Лагерь нравственного просвещения имени Бэджада Саванэ
Планета Глагол, система Шиватир
— Мы сели, идем по лагерю, — докладывал мне Цапко, шагая по центральной улице. — Ну что тебе сказать, Саша? Всё как ты описывал — тоска, запустенье, и обратная сторона безудержного клонского оптимизма… Кстати, в этом лагере после вас еще кто-то гужевался…
— Кто же это, интересно?
— Похоже, тут наши держали пленных клонов. Во многих бараках стаканчики эти их чайные, которые на мензурки похожи, еще не досуха высохли…
— А следов присутствия наших генштабистов не видишь?
— Вроде надписи «Здесь были полковники Генштаба Васин и Петин, но сейчас позвездовали по грибы?» — Саркастически уточнил Цапко. — Как их, кстати, фамилии, кого мы там ищем?
— У одного фамилия Засядько… Зовут Артем. На фотографиях он совсем зеленый, чуть старше кадета… Худой, стрижен коротко. Глаза горят. А так обычная внешность, без особых примет…
— Там любят чтобы «без особых примет». Дескать, если надо приметы мы им нарисуем. Какие сами захотим… А остальные?
— У второго фамилия, — я подглядел в планшет, — Епифанов… Зовут Рудольфом. Похож на клоуна, только что снявшего грим. Лет пятьдесят. Третьего фамилия Лягоев. Зовут Рустам. Красивый парень, написано победитель всяких там соревнований по вольной борьбе… А у четвертого фамилия Дидимов-Затонский. Хороша фамилия, а?
— Да, богатая… Иным псевдонимам фору даст! Сразу видно человека из семьи с традициями, — ухмыльнулся Цапко. — Но даже Дидимова-Затонского и то здесь не видать! А по моему опыту обладатели таких фамилий торчат из реальности как гвозди…
— Так ты весь лагерь уже обошел, что ли?
— Обошел… Что там обходить-то? Осталась западная посадочная площадка. Рядом с ней есть три свежих ангара. Два выгорели, один целый… Заглянем и в него, для порядку.
— Действуй.
Мне, как и Цапко, было обидно: выходило, мы жизнями рисковали лишь для того, чтобы теперь расхаживать по брошенному лагерю, заваленному мусором и занесенному песком.
Да что там «обидно», меня распирало возмущение!
Эти генштабисты с кудрявыми фамилиями, небось, вообще забыли про время встречи! Подумаешь, время! Подумаешь, обещали! Подождут эти меркуловские людишки! Это пушечное мясо госпожи Истории! Истории, которой они служат! Могут подождать — значит подождут! Стало быть, к чему спешка? На Глаголе ведь столько интересного!

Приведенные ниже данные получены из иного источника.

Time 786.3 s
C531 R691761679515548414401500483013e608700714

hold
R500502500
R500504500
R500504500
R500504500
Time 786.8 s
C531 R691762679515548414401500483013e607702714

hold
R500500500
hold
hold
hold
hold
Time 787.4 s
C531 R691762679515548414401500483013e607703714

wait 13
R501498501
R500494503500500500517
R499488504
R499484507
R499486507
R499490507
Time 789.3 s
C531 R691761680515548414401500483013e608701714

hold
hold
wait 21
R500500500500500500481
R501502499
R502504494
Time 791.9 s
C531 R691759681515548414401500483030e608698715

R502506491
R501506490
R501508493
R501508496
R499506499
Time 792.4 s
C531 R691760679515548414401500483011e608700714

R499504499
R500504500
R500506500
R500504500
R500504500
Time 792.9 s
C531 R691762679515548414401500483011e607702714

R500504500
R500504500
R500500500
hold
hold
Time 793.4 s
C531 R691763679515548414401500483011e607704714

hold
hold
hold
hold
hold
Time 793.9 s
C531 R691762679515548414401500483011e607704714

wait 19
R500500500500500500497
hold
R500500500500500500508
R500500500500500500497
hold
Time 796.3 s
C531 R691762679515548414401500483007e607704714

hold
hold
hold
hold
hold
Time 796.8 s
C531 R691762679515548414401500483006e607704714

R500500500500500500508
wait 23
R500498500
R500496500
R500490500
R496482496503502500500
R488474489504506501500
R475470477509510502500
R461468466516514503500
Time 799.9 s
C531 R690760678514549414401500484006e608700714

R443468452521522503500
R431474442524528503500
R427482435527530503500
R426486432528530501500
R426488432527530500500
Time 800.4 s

— Мы возле ангара, — раздался в наушниках монотонный голос Цапко. — Перед ним — восемь характерных клякс выжжено. Явно какой-то корабль недавно садился… Я бы сказал, что клонский «Хастин», но у того конфигурация дюз другая. Он бы другие следы оставил…
— Так может инопланетянин? Конкретно чоруг? Потому что у ягну и дюз-то никаких нет…
— А ты догадливый, — сказал Цапко после паузы уже на два тона тише, изменившимся, напряженным голосом. — Чоруг, да. Вижу его, в ангаре стоит… Планетолет… Ну всё, разведка окончена, мы отходим. А вы причешите-ка ангар ракетами!
Я задумался.
Легко сказать «ракетами»! Ну причешем мы, допустим. А что нам это даст? Лишний раскуроченный чоругский планетолет?
А если, например, это мирный чоруг? Убивать чоругских ученых или туристов мне совершенно не улыбалось! Особенно учитывая страстную любовь моей ненаглядной невесты-ксеноархеолога к этой инопланетной расе. Да если она узнает, что я хоть пальцем тронул невинного чоруга — какого-нибудь, не приведи Господи, поэта или целителя… Да Таня и свадьбу может отменить! Она у меня такая!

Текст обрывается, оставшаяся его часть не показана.